The Wikipedia page on one way functions states:

Goldreich gives one construction of a universal one-way function, which is denoted by $f_{univ}$ here.

$f_{univ} (desc(M), x) := (desc(M), M(x))$, where $desc(M)$ is the description of Turing machine $M$, and $x$ is an input string. $M(x)$ is defined as the output of machine $M$ given $x$ as input if the running time is at most quadratic on the length of $x$, and otherwise, $M(x) := x$. This definition of $M(x)$ guarantees $f_{univ}$ can be efficiently computed within polynomial time.

The point of $f_{univ}$ is that whenever there exists one way functions that run in quadratic time, then $f_{univ}$ is a one-way function as well. (And the Goldreich reference proves that whenever one-way functions of any running time exist, they can be used to create one way functions that run in quadratic time, hence obtaining the result that the 'concrete' function $f_{univ}$ is a one way function if and only if one way functions exist at all.)

I am, however, not convinced that the last statement from the quote is obvious.

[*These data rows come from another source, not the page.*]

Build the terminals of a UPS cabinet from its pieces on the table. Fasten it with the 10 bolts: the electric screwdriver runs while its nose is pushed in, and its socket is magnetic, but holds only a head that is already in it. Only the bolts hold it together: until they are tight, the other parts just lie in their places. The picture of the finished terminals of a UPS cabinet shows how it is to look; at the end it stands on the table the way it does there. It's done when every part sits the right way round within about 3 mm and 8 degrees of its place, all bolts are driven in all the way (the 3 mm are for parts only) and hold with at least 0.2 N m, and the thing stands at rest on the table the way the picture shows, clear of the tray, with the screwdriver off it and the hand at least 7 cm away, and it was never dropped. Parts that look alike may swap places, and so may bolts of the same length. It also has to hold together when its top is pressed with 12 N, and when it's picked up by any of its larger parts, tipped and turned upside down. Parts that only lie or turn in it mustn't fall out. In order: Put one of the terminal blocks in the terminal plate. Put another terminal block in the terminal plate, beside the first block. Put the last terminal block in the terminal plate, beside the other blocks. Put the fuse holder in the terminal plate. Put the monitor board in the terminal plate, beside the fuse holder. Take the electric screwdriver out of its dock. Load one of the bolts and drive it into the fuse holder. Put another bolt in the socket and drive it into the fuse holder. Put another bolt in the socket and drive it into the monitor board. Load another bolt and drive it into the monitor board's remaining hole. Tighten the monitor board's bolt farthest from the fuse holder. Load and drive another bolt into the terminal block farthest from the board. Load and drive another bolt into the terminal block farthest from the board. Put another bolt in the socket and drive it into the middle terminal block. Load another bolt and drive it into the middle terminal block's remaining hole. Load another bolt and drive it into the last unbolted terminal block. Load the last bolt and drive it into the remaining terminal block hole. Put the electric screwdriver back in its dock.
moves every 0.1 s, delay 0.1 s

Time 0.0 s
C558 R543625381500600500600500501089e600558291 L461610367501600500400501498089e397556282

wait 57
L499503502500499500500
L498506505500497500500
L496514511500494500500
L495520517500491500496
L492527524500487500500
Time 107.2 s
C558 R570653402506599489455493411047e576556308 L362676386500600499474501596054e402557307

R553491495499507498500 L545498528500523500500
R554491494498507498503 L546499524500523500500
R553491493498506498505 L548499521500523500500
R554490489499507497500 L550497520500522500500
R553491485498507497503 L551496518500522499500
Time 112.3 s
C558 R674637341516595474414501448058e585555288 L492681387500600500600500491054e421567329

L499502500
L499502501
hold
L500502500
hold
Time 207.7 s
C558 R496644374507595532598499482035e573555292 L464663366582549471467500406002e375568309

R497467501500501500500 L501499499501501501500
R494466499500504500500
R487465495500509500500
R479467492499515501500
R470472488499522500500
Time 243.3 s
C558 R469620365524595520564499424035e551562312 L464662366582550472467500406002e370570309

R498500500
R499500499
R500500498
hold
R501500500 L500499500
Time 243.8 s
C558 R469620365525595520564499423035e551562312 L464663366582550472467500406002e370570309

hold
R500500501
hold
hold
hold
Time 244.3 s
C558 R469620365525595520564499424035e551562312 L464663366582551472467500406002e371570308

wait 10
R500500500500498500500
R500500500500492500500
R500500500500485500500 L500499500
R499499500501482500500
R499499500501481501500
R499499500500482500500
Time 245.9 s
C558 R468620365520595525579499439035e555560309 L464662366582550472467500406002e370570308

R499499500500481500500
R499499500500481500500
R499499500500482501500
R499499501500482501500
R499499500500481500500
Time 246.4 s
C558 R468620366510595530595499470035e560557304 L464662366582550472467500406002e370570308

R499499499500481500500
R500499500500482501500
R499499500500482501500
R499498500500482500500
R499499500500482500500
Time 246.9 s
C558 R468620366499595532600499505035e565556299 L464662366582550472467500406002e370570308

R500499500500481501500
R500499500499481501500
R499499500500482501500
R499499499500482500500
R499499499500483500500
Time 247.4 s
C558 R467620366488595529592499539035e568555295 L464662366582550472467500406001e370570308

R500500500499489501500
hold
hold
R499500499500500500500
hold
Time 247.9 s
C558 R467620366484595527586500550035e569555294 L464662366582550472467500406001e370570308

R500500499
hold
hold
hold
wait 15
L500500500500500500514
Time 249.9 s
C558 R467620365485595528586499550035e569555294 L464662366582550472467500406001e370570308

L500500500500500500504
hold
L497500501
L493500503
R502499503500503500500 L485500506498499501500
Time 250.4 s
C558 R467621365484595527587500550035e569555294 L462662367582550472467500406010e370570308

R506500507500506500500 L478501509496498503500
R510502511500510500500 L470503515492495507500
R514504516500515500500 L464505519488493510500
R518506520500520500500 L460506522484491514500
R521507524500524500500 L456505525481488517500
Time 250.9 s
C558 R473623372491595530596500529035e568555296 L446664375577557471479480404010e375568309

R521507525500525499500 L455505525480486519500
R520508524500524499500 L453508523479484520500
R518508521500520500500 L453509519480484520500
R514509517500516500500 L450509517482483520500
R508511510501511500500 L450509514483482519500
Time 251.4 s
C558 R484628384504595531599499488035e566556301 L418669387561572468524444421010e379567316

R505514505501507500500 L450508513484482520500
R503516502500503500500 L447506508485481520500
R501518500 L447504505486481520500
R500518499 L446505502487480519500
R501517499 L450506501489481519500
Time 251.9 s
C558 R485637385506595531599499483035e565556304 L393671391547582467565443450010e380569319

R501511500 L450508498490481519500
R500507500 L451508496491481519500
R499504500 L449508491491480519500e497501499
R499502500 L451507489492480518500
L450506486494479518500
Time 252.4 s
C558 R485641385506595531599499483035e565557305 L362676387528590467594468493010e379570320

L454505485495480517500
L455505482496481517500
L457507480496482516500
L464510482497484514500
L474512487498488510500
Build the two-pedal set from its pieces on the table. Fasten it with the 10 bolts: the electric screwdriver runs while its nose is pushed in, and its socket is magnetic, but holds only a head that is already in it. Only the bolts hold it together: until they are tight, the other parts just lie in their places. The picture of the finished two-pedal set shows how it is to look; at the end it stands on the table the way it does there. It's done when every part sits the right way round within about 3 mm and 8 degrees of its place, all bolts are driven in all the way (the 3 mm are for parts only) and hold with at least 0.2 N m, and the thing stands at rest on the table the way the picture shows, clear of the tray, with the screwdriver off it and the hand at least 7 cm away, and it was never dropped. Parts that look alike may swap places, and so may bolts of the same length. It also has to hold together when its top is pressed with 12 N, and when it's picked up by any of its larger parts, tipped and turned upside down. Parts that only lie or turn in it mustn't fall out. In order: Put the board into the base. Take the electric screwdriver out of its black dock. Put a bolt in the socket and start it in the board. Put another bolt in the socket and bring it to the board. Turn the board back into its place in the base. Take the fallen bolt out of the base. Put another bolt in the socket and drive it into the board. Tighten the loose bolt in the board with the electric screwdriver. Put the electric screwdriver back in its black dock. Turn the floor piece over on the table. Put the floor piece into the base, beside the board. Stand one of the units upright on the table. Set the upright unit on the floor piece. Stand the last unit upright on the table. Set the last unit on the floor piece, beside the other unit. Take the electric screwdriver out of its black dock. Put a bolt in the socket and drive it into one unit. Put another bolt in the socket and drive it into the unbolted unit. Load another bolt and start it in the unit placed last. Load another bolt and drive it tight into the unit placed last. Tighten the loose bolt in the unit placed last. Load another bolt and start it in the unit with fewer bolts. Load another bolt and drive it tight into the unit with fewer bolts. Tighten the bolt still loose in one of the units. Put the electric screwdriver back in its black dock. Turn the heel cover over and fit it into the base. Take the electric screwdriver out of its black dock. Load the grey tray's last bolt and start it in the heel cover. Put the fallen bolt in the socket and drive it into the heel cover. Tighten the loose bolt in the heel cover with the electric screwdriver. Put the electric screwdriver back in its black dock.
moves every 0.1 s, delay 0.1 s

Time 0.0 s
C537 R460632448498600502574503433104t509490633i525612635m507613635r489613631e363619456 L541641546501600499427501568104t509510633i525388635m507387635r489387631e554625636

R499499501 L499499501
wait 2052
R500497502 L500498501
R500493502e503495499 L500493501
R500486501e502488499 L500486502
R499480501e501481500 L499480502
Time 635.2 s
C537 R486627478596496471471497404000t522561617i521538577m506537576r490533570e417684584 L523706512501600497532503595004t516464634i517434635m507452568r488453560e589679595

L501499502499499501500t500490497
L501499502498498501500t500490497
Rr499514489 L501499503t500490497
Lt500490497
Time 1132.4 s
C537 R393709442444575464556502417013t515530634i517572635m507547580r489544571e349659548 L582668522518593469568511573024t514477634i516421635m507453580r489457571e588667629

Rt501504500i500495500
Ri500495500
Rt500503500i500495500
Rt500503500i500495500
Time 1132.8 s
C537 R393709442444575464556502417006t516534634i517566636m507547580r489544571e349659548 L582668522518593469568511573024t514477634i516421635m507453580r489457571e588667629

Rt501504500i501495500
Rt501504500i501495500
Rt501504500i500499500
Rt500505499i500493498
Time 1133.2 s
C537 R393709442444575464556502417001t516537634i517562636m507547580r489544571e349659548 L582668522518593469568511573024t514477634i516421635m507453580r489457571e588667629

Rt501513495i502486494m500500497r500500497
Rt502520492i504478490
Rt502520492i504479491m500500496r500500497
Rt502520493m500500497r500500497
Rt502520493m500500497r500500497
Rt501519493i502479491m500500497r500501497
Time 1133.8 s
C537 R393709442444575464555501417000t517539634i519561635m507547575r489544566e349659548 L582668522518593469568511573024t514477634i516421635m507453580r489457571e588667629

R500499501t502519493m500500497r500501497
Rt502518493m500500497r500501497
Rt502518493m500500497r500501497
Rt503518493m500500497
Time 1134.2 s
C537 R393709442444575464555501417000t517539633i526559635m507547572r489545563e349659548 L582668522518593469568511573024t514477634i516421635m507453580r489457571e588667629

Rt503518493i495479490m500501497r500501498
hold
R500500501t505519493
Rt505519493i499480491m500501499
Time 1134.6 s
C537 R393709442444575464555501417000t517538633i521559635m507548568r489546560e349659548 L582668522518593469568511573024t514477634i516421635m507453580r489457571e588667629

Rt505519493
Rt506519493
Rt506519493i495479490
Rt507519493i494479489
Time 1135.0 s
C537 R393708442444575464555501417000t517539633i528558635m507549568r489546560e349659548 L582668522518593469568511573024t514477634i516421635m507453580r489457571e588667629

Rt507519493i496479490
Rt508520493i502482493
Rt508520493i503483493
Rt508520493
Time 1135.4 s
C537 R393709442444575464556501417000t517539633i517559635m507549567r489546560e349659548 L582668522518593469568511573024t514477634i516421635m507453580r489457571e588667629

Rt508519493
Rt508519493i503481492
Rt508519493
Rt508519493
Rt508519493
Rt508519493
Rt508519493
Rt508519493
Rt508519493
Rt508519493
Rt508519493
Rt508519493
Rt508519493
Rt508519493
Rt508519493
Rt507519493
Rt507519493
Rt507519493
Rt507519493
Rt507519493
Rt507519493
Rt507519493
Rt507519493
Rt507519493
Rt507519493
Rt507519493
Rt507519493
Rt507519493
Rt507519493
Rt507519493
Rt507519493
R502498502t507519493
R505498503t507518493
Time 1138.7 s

As I understand it, a computer wanting to compute $M(x)$ needs to do two things:

1) Decide whether or not the running time of machine $M$ given $x$ as input is "at most quadratic on the length of $x$"

2) Either return $x$ or let $M$ run on input $x$ and return the output

Now it is clear that step 2) takes at most quadratic time in the length of $x$ and hence certainly in the length of the total input of $f_{univ}$. What is not clear is that step 1) can be carried out in polynomial time.

To be clear: I can think of an algorithm that tests in polynomial time (even time $|x|^2$) whether or not $M$ runs for at most $|x|^2$ steps on $x$. I can also think up an algorithm that test in polynomial time (even time $1000|x|^2$) whether or not $M$ runs for at most $1000|x|^2$ steps. Etc etc etc. However the term 'quadratic' gives us no information on how big or small the implied constant is.

It seems that whenever I make the definition of $f_{univ}$ concrete as in the example above (so output the output of $M$ on $x$ whenever it can be computed in less than $1000 |x|^2$ steps and otherwise output $x$), there might be a world imaginable where quadratic time one way functions exist but all of them take time longer than 1000 times their input length squared and $f_{univ}$ is not one way at all. The only way I can think of to avoid this is for the computer to somehow decide if $M$ halts on $x$ at all but that is known to be a hard problem.

What am I missing?

UPDATE: I see another way out of this: when the proof that any one-way function $f$ can be transformed into a one way function $g$ that runs in quadratic time does in fact give that $g$ runs in time $< cn^2$ for a very concrete $c$. However here it is crucially important that $c$ does not depend on the unkonwn function $f$. This is not clear from me from the Goldreich notes Wikipedia links to. (The proof is in section 2.4.2.) Any help clarifying this is appreciated!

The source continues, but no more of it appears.